I constantly refine my antenna systems by comparing systems against each other for extended periods of time, usually more than a year. My station has a convenient switching system allowing instant comparison of antenna systems. When an antenna system is almost never used, I abandon that system and try something else. Even though I use engineering tools (books and models), I always compare and measure actual working systems. I presently have over thirty Beverages in three different clusters of arrays, the end result filtered through years of measurements and A-B testing of systems.

receiving antenna switching system

This control panel selects antennas for each receiver in the K3. The far left switch is for the main receiver which goes to the left ear, and the next switch left goes to the sub receiver which is the right ear.

The K3 is the only standard transceiver system offering true diversity.

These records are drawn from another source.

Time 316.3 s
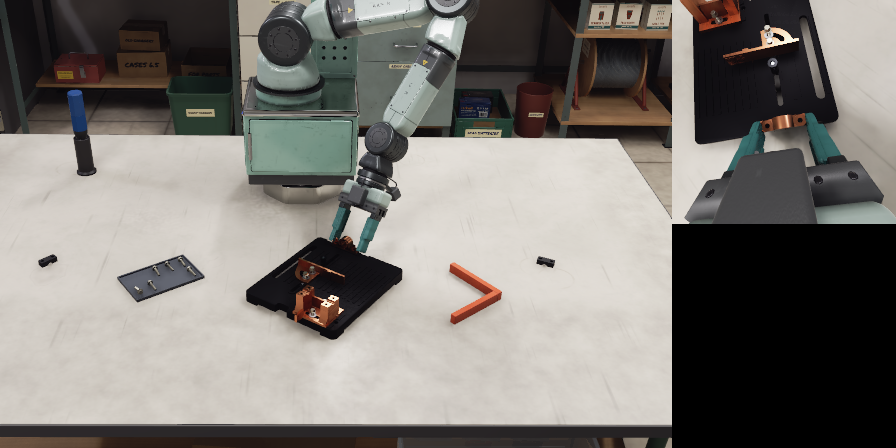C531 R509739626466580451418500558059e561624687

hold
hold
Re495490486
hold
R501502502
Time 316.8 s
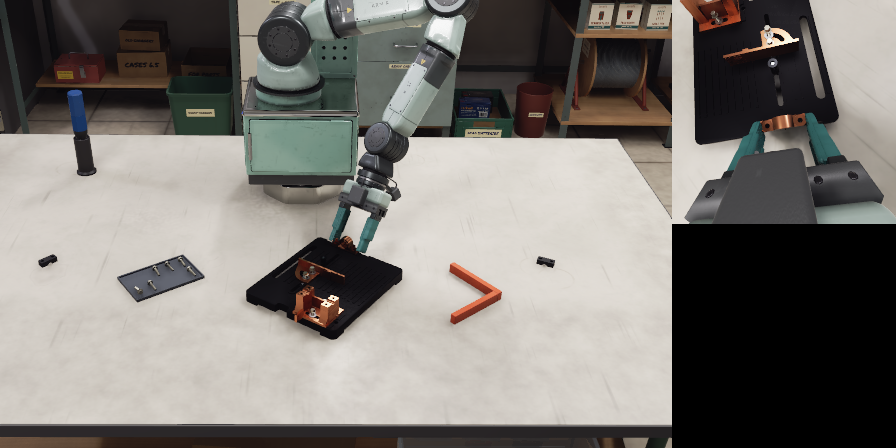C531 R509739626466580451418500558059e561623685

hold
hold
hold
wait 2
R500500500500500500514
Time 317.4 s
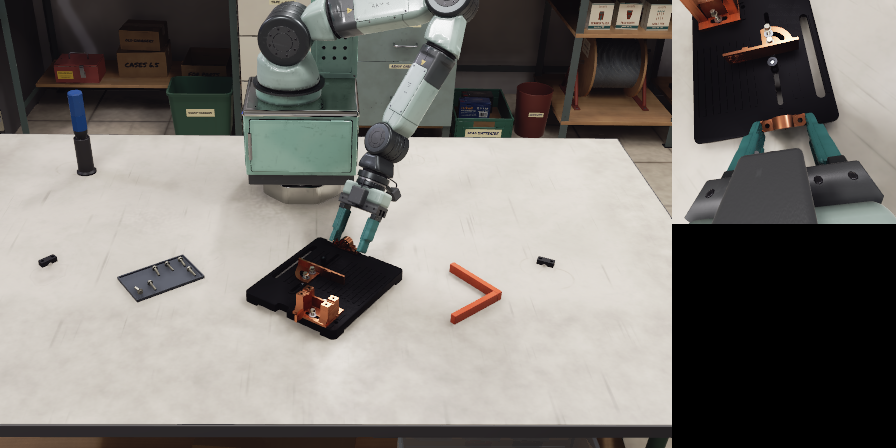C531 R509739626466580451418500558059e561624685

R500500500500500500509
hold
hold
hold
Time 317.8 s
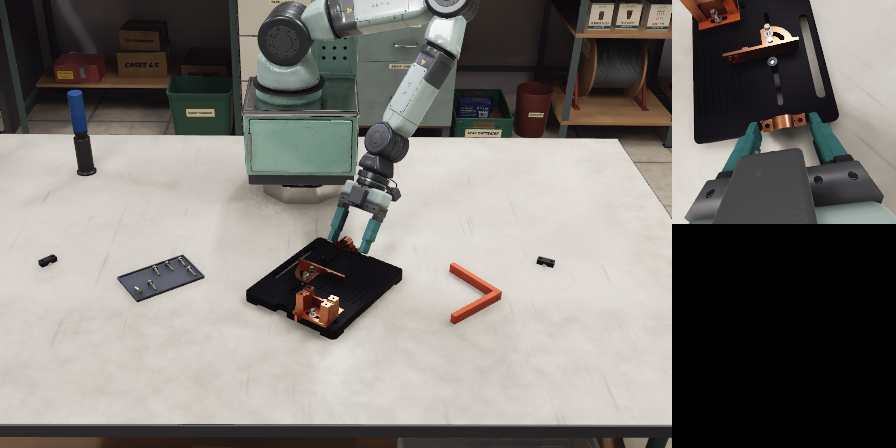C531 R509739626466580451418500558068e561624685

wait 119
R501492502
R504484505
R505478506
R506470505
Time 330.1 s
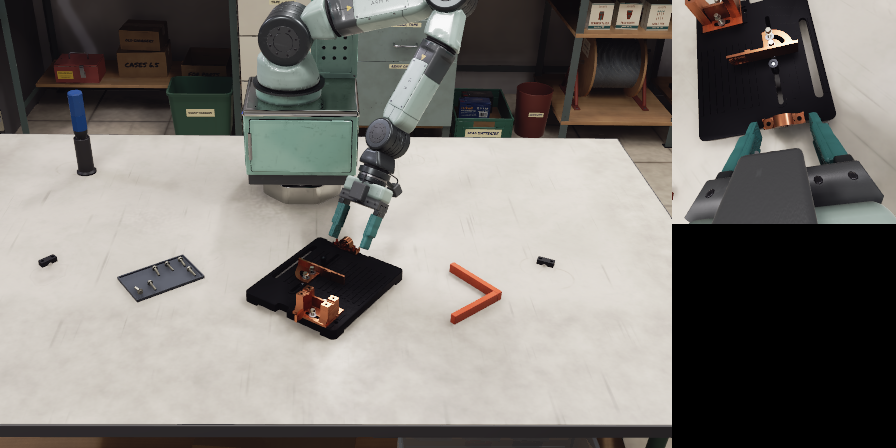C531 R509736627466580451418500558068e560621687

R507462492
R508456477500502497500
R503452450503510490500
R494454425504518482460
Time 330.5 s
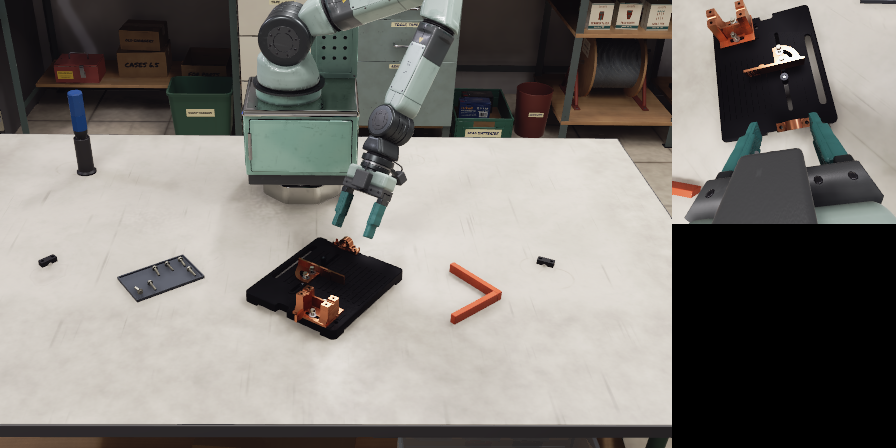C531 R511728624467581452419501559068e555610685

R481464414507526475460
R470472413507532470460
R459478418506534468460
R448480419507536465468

Other receivers advertise it, but the claims are false!

To have true stereo diversity each channel must have an identical phase-locked receiver. The filters and everything else must be identical, and all adjustments must track.

The small push button panel changes directions.

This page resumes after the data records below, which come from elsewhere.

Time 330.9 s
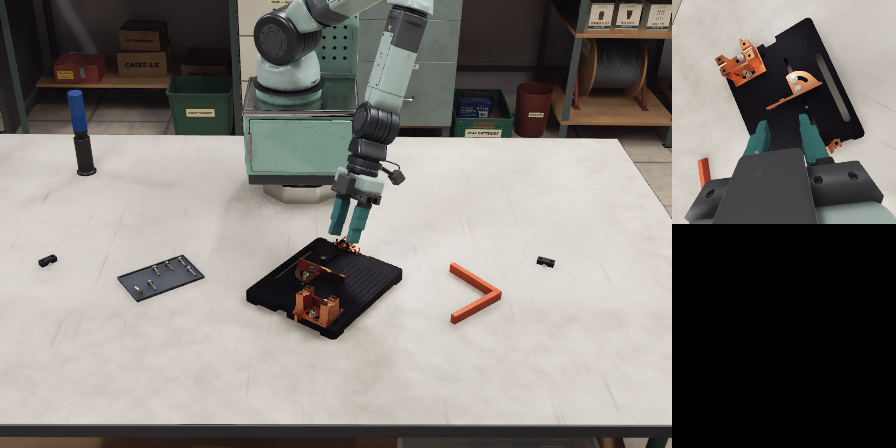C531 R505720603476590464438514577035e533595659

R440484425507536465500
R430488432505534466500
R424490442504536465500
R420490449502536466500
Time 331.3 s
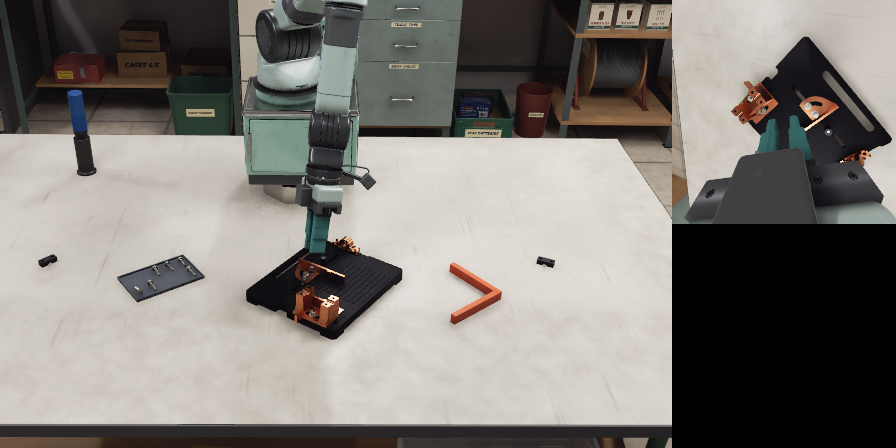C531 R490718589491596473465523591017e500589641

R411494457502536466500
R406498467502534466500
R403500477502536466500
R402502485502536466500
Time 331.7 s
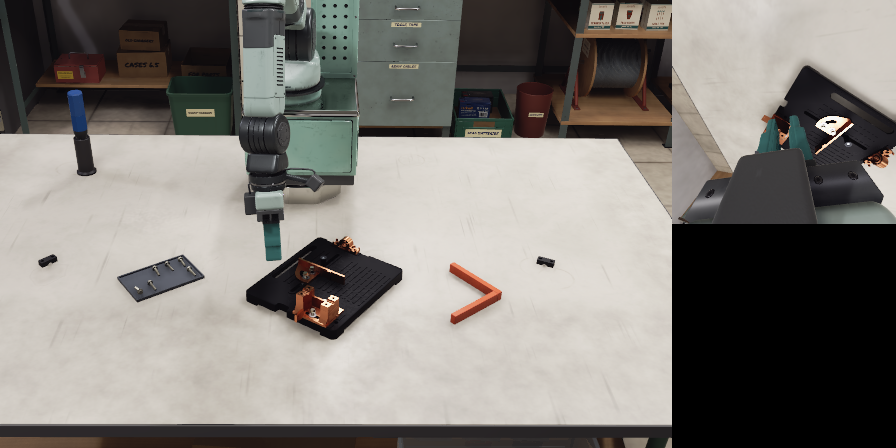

A great much has been written about Beverages. Unfortunately much or most information is a repeat of previously published information (and misinformation), from verbal discussions, or from other articles or handbooks! It is time to set aside some of the myths that have been handed down and repeated so much they have become "fact".

Types of Beverage Wire

The most commonly used wire types are single conductor hook-up or electrical wire, electric fence wire, and special antenna wire such as copperweld. The only significant and easily noticed difference between these commonly used wires is in physical properties, such as ease of soldering, strength, and life.

Insulated Wire

We will occasionally hear or read claims that insulation prevents charged droplets of water from making an antenna "noisy". I've never been able to verify that rumor either in A-B tests of actual antennas or through planned experiments. Other reports, many from reliable sources, also seem to discredit this rumor.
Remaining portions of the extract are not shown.